In whole exome calls you only ever get results for positions that are variant when compared to the reference - invariant or wild-type positions are only inferred. This is fine when only looking at one sample. However, when comparing lots of samples to each other - either as part of a trio study or larger cohort analysis - it is not immediately obvious that a non-variant position is due to no data or a truly reference allele call.
This causes a problem where, say, a patient with a condition has a mutant allele at a position, but their parents have no calls at that position. That could either be because they are both WT for that allele, and the patient has a spontaneous mutation, or they have low/no read coverage at that position and so there is no call. In the latter case it still looks like the patient has a spontaneous mutation, but it could be that one or both parents have the allele and thus is a false-positive candidate mutation in the patient.
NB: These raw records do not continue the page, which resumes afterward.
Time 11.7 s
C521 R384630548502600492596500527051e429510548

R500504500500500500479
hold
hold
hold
The only way I see of resolving this is to go back to the BAM files and check all invariant calls, where there is a candidate mutation in the patient, for read depth at that position.
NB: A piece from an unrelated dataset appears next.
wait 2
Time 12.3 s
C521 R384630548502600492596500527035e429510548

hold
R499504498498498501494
Is anyone else looking at this? Or are there tools that do this already? Or do people just rely on confirmation with Sanger seq?
I'd be grateful for any comments or suggestions. Thks
Thanks for the reply.
Could you elaborate a bit on what you mean by 'well characterised reference positions', please? Do you mean known genotypes at cetain loci for all three samples? Or something else?
Known genotypes of good quality and coverage was what I was driving at, regardless of actual genotype, and yes in all 3 samples.